I just tested on the example image in my Linux Mint 18.1 VM (more or less like Ubuntu 14.04), tag v0.12.1, default gcc from toolchain repo (5.4.0), and everything on default settings (obviously a release build - don't forget to set CMAKE_BUILD_TYPE=Release, as with any project. Maybe you forgot that? I see this is not mentioned in our Readme, I'll add that.):

$ time ./fit-model -m ../share/sfm_shape_29587.bin -b ../share/expression_blendshapes_29587.bin -e ../share/sfm_29587_edge_topology.json 
Finished fitting and wrote result mesh and isomap to files with basename "out".

real    0m39.136s
user    0m38.876s
sys 0m0.228s

And the result looks good. The fitting is not as good as with the 3448 model though, so I think what I said earlier about regularisation is probably true: The larger model needs a higher value.

I suggest:

1) Fix your speed issue, maybe checkout v0.12.1 just to be sure

2) Once fixed, try on the example image. Does it work there? Try to adjust the regularisation on your picture. Also, if you send me your pic with .pts landmarks, I can quickly run it.

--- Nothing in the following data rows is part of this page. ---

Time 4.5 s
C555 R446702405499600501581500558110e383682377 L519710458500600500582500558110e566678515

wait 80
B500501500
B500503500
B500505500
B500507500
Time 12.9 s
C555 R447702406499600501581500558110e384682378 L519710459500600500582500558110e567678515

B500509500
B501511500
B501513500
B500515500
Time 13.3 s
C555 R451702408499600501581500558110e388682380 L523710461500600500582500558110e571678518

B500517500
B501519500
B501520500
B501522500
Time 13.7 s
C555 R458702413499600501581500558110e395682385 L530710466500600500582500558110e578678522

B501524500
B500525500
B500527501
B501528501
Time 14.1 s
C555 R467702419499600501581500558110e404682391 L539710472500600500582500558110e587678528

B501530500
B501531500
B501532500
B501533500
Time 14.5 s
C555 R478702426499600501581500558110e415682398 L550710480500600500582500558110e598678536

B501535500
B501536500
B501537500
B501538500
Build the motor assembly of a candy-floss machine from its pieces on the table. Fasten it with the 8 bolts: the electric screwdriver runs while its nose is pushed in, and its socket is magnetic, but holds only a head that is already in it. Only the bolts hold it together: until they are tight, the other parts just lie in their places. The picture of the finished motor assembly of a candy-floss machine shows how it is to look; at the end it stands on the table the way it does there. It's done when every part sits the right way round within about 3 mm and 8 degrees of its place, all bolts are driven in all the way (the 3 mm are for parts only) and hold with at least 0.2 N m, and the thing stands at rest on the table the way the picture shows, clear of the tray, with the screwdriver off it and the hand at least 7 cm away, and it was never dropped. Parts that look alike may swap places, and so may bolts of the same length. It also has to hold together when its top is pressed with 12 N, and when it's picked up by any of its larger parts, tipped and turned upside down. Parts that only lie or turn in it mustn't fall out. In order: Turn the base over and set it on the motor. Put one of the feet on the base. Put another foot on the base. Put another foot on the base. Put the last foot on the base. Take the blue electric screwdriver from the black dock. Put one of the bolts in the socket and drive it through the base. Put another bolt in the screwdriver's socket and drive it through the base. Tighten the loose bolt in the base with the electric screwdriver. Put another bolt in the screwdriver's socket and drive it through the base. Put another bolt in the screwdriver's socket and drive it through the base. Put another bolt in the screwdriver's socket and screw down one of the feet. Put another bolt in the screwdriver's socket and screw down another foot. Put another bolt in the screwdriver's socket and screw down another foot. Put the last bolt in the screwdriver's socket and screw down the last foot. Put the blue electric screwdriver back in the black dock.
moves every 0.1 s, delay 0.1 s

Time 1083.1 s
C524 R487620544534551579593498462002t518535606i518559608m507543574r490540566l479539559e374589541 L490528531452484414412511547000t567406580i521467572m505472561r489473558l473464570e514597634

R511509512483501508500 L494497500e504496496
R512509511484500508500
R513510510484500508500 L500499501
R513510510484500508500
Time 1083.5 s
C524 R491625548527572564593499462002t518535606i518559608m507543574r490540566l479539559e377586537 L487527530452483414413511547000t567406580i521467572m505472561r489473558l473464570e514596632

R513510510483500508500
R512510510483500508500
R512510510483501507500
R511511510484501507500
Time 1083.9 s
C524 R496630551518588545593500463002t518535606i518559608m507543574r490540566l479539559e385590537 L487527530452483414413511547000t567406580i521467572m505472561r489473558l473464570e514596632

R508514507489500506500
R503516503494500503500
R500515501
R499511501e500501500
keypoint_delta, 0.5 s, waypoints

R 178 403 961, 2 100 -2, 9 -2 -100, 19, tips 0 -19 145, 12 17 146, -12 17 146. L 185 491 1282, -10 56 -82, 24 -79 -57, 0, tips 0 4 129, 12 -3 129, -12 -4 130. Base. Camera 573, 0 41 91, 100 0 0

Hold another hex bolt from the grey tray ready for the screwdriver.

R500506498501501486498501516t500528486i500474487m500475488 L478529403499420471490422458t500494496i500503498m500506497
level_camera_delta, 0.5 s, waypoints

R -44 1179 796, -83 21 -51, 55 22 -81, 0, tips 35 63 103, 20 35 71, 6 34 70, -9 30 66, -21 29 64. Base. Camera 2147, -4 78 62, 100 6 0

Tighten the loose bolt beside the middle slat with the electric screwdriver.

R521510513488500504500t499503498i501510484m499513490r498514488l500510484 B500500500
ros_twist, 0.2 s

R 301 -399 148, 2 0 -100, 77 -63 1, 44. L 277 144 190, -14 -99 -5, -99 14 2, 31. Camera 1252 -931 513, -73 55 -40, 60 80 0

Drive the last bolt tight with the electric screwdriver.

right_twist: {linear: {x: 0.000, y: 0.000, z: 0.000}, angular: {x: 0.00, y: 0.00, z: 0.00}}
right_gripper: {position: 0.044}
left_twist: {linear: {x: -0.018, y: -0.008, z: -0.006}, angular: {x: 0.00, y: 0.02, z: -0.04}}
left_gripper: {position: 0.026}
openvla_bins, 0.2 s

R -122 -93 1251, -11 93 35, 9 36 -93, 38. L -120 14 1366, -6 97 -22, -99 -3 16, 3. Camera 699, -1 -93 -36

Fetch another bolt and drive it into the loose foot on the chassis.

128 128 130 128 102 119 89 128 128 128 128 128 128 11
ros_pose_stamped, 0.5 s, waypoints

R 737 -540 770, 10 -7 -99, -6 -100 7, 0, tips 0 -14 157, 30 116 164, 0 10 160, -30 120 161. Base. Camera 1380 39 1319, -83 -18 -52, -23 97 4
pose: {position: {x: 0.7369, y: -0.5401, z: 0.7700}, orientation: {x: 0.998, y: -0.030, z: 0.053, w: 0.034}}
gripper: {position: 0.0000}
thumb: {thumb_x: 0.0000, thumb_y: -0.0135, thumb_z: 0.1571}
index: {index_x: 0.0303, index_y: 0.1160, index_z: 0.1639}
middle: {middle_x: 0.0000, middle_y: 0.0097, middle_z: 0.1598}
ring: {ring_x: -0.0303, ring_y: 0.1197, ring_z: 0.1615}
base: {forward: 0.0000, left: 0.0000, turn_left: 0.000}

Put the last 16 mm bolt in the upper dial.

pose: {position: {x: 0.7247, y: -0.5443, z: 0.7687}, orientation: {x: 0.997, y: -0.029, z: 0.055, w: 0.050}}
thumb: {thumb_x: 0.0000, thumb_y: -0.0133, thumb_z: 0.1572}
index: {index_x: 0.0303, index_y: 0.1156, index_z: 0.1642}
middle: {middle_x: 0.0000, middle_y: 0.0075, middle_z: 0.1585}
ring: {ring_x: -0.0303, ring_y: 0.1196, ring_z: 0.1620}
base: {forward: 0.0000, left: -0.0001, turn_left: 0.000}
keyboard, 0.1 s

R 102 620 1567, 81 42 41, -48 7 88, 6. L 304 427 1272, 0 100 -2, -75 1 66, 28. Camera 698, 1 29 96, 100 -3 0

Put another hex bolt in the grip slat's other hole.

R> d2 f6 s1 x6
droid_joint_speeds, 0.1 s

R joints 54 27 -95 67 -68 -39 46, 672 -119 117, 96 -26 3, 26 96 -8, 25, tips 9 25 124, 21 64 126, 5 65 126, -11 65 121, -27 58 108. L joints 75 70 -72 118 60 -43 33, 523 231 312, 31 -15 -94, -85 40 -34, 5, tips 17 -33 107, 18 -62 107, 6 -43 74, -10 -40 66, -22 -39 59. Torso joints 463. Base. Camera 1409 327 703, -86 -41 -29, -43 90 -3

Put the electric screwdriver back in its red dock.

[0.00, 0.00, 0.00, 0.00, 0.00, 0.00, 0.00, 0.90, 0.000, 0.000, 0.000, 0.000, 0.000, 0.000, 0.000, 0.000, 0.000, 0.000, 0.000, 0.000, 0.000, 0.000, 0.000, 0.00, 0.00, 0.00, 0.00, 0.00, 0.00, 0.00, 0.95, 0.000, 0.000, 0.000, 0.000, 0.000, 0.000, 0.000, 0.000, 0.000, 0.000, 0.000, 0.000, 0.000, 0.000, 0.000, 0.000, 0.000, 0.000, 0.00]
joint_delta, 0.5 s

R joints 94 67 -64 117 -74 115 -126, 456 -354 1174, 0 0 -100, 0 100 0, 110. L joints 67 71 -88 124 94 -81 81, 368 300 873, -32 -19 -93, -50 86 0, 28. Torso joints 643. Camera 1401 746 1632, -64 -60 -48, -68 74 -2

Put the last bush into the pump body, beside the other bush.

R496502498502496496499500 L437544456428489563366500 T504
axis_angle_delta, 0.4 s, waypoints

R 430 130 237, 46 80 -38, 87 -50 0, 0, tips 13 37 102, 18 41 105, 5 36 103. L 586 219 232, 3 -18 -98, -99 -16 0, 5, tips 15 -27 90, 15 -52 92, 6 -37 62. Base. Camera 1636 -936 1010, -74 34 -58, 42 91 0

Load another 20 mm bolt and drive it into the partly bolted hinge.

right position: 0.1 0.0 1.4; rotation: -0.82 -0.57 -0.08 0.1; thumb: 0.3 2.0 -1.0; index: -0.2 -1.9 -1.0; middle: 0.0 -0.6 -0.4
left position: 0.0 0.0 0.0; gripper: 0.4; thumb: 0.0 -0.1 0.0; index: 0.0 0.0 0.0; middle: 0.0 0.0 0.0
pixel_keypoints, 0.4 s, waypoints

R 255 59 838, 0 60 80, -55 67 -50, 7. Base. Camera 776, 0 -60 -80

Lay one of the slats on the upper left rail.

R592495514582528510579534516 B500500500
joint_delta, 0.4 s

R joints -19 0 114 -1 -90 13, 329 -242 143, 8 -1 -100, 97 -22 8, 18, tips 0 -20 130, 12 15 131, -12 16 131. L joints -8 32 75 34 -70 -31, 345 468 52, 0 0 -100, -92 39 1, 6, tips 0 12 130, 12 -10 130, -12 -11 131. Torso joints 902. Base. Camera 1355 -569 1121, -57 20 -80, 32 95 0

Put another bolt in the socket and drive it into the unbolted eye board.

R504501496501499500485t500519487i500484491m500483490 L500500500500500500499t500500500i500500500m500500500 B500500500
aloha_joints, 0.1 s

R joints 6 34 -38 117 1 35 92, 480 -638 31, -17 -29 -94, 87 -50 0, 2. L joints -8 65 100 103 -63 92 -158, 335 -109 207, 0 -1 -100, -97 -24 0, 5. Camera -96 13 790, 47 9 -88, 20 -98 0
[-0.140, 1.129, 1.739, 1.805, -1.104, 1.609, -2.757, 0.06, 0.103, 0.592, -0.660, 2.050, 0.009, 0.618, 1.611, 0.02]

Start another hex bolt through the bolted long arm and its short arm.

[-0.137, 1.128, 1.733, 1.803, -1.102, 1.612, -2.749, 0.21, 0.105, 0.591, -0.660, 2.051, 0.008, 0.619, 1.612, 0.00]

patrikhuber commented 7 years ago

Added hint to readme in 3cde05cca0cd086f8c14b54d0375c0fa5388a760. Thanks for giving me that thought, it's a good idea to mention that for people who are not too familiar with CMake.

PS: I admire your patience for waiting 40 minutes!! :-D

AaronJackson commented 7 years ago

It seems I forgot to do a release build. This makes it significantly faster (about one minute). The fitting is quite good on the included example, but I still have very similar output on the AFLW image. Although this is AFLW2000, which probably has some normalisation applied. Maybe this explains the difference between our output. I'll check this and increasing the regularisation. As usual, thanks again for your help. :)

Edit: Yep, increasing lambda helped a lot!

patrikhuber commented 7 years ago

Cool! Let me know if increasing the regularisation doesn't solve the weird shape issue. (I'm not sure I understand what you mean regarding AFLW2000 and normalisation).

Ah I see you've edited and increasing lambda helped! Great :-)

AaronJackson commented 7 years ago

I still find that on some very large poses, such as 70+ degrees yaw, the faces become slightly non-face like. The most reliable value I have found has been lambda 5000, but not really understanding the parameter, I don't know if this is too large.

patrikhuber commented 7 years ago

I would be really interested to get some of these extreme pose images with pts landmarks to have a look and try a bit of stuff by myself. Would you be in a position to share these? (E.g., does it occur with the 3448 model as well?)

Lambda is just the regularisation parameter, how much the shape coefficients get pulled towards the mean - you can read about it in more details in nearly every other 3DMM fitting paper :-) (e.g. they talk about it, in fact they use a box constraint in some equations instead of a L2 regulariser).